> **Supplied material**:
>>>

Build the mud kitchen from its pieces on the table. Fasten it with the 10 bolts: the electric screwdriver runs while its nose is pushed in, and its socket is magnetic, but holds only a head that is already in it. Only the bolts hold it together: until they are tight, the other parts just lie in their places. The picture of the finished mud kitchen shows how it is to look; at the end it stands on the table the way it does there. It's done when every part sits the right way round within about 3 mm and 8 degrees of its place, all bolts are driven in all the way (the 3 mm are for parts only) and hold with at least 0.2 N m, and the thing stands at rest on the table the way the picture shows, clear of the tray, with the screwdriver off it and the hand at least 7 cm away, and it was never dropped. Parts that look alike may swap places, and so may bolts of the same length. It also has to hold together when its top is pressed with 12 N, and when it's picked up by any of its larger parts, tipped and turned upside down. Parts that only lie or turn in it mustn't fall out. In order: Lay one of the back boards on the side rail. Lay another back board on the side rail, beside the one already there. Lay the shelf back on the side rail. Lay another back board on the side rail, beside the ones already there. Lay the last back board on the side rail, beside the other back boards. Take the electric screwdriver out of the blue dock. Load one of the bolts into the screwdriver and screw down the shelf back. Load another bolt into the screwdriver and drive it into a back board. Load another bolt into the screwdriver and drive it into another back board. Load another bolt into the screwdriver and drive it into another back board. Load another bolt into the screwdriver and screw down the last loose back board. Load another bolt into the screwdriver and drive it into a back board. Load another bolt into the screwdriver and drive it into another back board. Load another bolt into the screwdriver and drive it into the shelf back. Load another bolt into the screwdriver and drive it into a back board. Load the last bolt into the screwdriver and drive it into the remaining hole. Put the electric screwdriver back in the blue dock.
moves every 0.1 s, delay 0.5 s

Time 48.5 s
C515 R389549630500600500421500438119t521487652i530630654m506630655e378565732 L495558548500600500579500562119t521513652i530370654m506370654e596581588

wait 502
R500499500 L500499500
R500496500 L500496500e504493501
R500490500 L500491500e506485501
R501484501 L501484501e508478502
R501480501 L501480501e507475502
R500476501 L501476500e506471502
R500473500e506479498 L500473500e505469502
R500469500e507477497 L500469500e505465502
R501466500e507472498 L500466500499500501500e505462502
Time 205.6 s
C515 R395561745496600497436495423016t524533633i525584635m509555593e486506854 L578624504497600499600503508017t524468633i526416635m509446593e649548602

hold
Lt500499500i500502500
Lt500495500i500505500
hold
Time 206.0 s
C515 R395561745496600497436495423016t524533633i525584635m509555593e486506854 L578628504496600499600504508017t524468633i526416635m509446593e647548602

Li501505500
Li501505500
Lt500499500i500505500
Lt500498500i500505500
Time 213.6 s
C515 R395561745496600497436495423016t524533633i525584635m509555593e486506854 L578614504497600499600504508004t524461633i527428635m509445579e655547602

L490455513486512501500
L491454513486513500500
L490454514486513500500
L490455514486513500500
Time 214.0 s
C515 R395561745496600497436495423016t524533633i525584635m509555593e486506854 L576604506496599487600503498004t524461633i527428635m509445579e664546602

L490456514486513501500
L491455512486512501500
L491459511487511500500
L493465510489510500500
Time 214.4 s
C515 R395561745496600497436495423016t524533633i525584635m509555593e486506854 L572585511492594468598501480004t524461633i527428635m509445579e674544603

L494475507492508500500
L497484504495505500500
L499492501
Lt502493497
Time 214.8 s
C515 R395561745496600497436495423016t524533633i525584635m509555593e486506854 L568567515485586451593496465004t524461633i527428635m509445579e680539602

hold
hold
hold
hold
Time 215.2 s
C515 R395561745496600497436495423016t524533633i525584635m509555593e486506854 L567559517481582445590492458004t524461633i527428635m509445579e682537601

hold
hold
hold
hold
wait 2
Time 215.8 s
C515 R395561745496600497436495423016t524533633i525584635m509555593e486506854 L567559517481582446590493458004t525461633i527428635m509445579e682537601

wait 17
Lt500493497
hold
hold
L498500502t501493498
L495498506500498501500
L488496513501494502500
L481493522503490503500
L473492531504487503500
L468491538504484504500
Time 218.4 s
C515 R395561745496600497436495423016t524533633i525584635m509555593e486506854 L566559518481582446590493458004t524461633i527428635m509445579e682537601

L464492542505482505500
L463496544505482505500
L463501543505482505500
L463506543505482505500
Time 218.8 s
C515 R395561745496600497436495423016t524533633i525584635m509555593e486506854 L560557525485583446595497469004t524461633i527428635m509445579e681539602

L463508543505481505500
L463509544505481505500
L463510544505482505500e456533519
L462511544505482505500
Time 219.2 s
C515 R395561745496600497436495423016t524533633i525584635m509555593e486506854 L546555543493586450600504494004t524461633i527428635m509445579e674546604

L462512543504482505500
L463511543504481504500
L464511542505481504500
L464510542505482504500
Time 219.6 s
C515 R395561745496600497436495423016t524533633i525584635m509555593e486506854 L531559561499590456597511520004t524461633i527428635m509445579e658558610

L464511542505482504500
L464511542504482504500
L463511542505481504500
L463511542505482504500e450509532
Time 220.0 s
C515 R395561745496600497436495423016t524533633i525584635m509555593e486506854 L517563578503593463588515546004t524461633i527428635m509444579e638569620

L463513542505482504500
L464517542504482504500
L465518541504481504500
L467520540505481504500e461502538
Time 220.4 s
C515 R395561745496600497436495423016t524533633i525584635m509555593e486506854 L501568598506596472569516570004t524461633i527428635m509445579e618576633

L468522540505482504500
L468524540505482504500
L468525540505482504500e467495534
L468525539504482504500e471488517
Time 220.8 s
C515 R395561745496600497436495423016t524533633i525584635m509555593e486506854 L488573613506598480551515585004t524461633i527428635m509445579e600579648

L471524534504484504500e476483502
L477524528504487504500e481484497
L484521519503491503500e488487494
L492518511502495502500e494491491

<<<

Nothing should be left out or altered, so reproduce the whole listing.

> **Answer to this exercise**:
Build the mud kitchen from its pieces on the table. Fasten it with the 10 bolts: the electric screwdriver runs while its nose is pushed in, and its socket is magnetic, but holds only a head that is already in it. Only the bolts hold it together: until they are tight, the other parts just lie in their places. The picture of the finished mud kitchen shows how it is to look; at the end it stands on the table the way it does there. It's done when every part sits the right way round within about 3 mm and 8 degrees of its place, all bolts are driven in all the way (the 3 mm are for parts only) and hold with at least 0.2 N m, and the thing stands at rest on the table the way the picture shows, clear of the tray, with the screwdriver off it and the hand at least 7 cm away, and it was never dropped. Parts that look alike may swap places, and so may bolts of the same length. It also has to hold together when its top is pressed with 12 N, and when it's picked up by any of its larger parts, tipped and turned upside down. Parts that only lie or turn in it mustn't fall out. In order: Lay one of the back boards on the side rail. Lay another back board on the side rail, beside the one already there. Lay the shelf back on the side rail. Lay another back board on the side rail, beside the ones already there. Lay the last back board on the side rail, beside the other back boards. Take the electric screwdriver out of the blue dock. Load one of the bolts into the screwdriver and screw down the shelf back. Load another bolt into the screwdriver and drive it into a back board. Load another bolt into the screwdriver and drive it into another back board. Load another bolt into the screwdriver and drive it into another back board. Load another bolt into the screwdriver and screw down the last loose back board. Load another bolt into the screwdriver and drive it into a back board. Load another bolt into the screwdriver and drive it into another back board. Load another bolt into the screwdriver and drive it into the shelf back. Load another bolt into the screwdriver and drive it into a back board. Load the last bolt into the screwdriver and drive it into the remaining hole. Put the electric screwdriver back in the blue dock.
moves every 0.1 s, delay 0.5 s

Time 48.5 s
C515 R389549630500600500421500438119t521487652i530630654m506630655e378565732 L495558548500600500579500562119t521513652i530370654m506370654e596581588

wait 502
R500499500 L500499500
R500496500 L500496500e504493501
R500490500 L500491500e506485501
R501484501 L501484501e508478502
R501480501 L501480501e507475502
R500476501 L501476500e506471502
R500473500e506479498 L500473500e505469502
R500469500e507477497 L500469500e505465502
R501466500e507472498 L500466500499500501500e505462502
Time 205.6 s
C515 R395561745496600497436495423016t524533633i525584635m509555593e486506854 L578624504497600499600503508017t524468633i526416635m509446593e649548602

hold
Lt500499500i500502500
Lt500495500i500505500
hold
Time 206.0 s
C515 R395561745496600497436495423016t524533633i525584635m509555593e486506854 L578628504496600499600504508017t524468633i526416635m509446593e647548602

Li501505500
Li501505500
Lt500499500i500505500
Lt500498500i500505500
Time 213.6 s
C515 R395561745496600497436495423016t524533633i525584635m509555593e486506854 L578614504497600499600504508004t524461633i527428635m509445579e655547602

L490455513486512501500
L491454513486513500500
L490454514486513500500
L490455514486513500500
Time 214.0 s
C515 R395561745496600497436495423016t524533633i525584635m509555593e486506854 L576604506496599487600503498004t524461633i527428635m509445579e664546602

L490456514486513501500
L491455512486512501500
L491459511487511500500
L493465510489510500500
Time 214.4 s
C515 R395561745496600497436495423016t524533633i525584635m509555593e486506854 L572585511492594468598501480004t524461633i527428635m509445579e674544603

L494475507492508500500
L497484504495505500500
L499492501
Lt502493497
Time 214.8 s
C515 R395561745496600497436495423016t524533633i525584635m509555593e486506854 L568567515485586451593496465004t524461633i527428635m509445579e680539602

hold
hold
hold
hold
Time 215.2 s
C515 R395561745496600497436495423016t524533633i525584635m509555593e486506854 L567559517481582445590492458004t524461633i527428635m509445579e682537601

hold
hold
hold
hold
wait 2
Time 215.8 s
C515 R395561745496600497436495423016t524533633i525584635m509555593e486506854 L567559517481582446590493458004t525461633i527428635m509445579e682537601

wait 17
Lt500493497
hold
hold
L498500502t501493498
L495498506500498501500
L488496513501494502500
L481493522503490503500
L473492531504487503500
L468491538504484504500
Time 218.4 s
C515 R395561745496600497436495423016t524533633i525584635m509555593e486506854 L566559518481582446590493458004t524461633i527428635m509445579e682537601

L464492542505482505500
L463496544505482505500
L463501543505482505500
L463506543505482505500
Time 218.8 s
C515 R395561745496600497436495423016t524533633i525584635m509555593e486506854 L560557525485583446595497469004t524461633i527428635m509445579e681539602

L463508543505481505500
L463509544505481505500
L463510544505482505500e456533519
L462511544505482505500
Time 219.2 s
C515 R395561745496600497436495423016t524533633i525584635m509555593e486506854 L546555543493586450600504494004t524461633i527428635m509445579e674546604

L462512543504482505500
L463511543504481504500
L464511542505481504500
L464510542505482504500
Time 219.6 s
C515 R395561745496600497436495423016t524533633i525584635m509555593e486506854 L531559561499590456597511520004t524461633i527428635m509445579e658558610

L464511542505482504500
L464511542504482504500
L463511542505481504500
L463511542505482504500e450509532
Time 220.0 s
C515 R395561745496600497436495423016t524533633i525584635m509555593e486506854 L517563578503593463588515546004t524461633i527428635m509444579e638569620

L463513542505482504500
L464517542504482504500
L465518541504481504500
L467520540505481504500e461502538
Time 220.4 s
C515 R395561745496600497436495423016t524533633i525584635m509555593e486506854 L501568598506596472569516570004t524461633i527428635m509445579e618576633

L468522540505482504500
L468524540505482504500
L468525540505482504500e467495534
L468525539504482504500e471488517
Time 220.8 s
C515 R395561745496600497436495423016t524533633i525584635m509555593e486506854 L488573613506598480551515585004t524461633i527428635m509445579e600579648

L471524534504484504500e476483502
L477524528504487504500e481484497
L484521519503491503500e488487494
L492518511502495502500e494491491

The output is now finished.